Bringing transparency to federal inspections
Tag No.: A0205
Based on document review and interviews, the hospital failed to ensure required assessment and documentation were completed related to violent restraint, for one (1) out of five (5) medical charts reviewed. (Patient 3R)
Findings:
MaineHealth Maine Medical Center Policy titled, "Southern Region Use of Restraints" (last revised 06/17/2025) states in part, "...The trained RN ongoing documentation will include the following at a minimum of approximately every 15 minutes on the Violent Self Destructive flow sheet in the EHR [electronic health record]."

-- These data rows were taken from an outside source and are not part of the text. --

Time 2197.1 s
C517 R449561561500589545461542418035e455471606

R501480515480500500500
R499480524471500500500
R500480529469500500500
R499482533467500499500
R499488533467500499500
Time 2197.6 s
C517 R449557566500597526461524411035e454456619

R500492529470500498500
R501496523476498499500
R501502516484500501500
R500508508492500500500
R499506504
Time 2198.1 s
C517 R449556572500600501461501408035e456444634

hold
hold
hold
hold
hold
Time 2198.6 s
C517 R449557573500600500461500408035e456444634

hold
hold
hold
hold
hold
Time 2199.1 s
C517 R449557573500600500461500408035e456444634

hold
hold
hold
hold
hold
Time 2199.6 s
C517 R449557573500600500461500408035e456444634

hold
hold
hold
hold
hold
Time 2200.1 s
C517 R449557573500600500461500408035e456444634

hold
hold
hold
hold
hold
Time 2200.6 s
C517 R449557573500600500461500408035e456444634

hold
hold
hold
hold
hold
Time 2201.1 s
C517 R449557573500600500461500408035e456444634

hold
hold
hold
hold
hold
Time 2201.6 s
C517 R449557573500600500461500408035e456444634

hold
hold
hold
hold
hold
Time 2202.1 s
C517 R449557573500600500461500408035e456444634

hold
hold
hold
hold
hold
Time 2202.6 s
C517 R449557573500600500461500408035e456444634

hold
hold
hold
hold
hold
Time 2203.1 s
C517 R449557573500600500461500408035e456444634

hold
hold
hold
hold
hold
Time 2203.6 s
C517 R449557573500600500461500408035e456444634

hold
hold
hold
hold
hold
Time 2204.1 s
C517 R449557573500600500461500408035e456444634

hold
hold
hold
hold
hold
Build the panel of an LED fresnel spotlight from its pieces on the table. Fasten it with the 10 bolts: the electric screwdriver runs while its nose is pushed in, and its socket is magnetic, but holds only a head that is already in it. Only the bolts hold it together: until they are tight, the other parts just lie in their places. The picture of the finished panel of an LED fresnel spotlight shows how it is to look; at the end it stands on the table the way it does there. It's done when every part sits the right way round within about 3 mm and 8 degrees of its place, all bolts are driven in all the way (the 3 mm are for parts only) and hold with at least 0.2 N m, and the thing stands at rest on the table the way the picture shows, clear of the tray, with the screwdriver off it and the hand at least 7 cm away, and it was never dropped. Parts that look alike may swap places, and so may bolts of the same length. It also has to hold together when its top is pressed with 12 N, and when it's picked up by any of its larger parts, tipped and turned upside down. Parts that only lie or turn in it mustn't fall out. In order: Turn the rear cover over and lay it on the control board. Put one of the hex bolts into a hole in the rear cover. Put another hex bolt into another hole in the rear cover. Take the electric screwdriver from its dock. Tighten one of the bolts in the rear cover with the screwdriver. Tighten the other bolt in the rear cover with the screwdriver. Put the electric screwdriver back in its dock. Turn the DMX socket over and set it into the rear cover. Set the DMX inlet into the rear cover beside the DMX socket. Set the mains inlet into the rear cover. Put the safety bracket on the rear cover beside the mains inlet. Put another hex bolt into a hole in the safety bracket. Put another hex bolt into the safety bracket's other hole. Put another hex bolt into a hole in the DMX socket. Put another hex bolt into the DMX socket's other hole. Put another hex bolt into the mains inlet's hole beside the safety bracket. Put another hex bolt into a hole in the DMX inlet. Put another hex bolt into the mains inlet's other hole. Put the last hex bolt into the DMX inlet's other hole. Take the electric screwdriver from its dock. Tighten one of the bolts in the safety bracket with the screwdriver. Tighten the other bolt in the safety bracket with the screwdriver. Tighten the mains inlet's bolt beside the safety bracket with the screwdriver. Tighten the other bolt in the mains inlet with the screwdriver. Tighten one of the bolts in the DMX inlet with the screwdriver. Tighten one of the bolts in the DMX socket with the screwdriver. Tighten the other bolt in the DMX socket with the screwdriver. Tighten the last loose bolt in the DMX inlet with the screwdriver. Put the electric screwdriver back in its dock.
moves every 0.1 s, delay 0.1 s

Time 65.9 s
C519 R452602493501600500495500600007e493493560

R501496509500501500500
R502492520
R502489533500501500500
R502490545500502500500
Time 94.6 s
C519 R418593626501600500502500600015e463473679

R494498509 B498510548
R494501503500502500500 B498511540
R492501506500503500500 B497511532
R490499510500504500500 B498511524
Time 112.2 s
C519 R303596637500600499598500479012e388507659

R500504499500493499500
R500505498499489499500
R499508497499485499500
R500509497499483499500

The medical record indicated; on 06/22/2025 at [10:26 pm], Patient 3R was placed in 4-point violent restraints. initial assessment completed 06/22/2025 at [10:26 pm]. The hospital failed to document the following required assessments: Respirations, Psychological Status/Behaviors, Circulation/Skin Integrity, Continuous Observation with Close Proximity at all times, Patient's Dignity, Privacy, and Comfort Maintained, and Progress Towards Release, after the completion of the initial assessment.
On 07/08/2025 at 1:10 pm, the Clinical Informatics Specialist confirmed that according to the medical record, Patient 3R was in 4-point restraints, and the documentation/assessment was incomplete.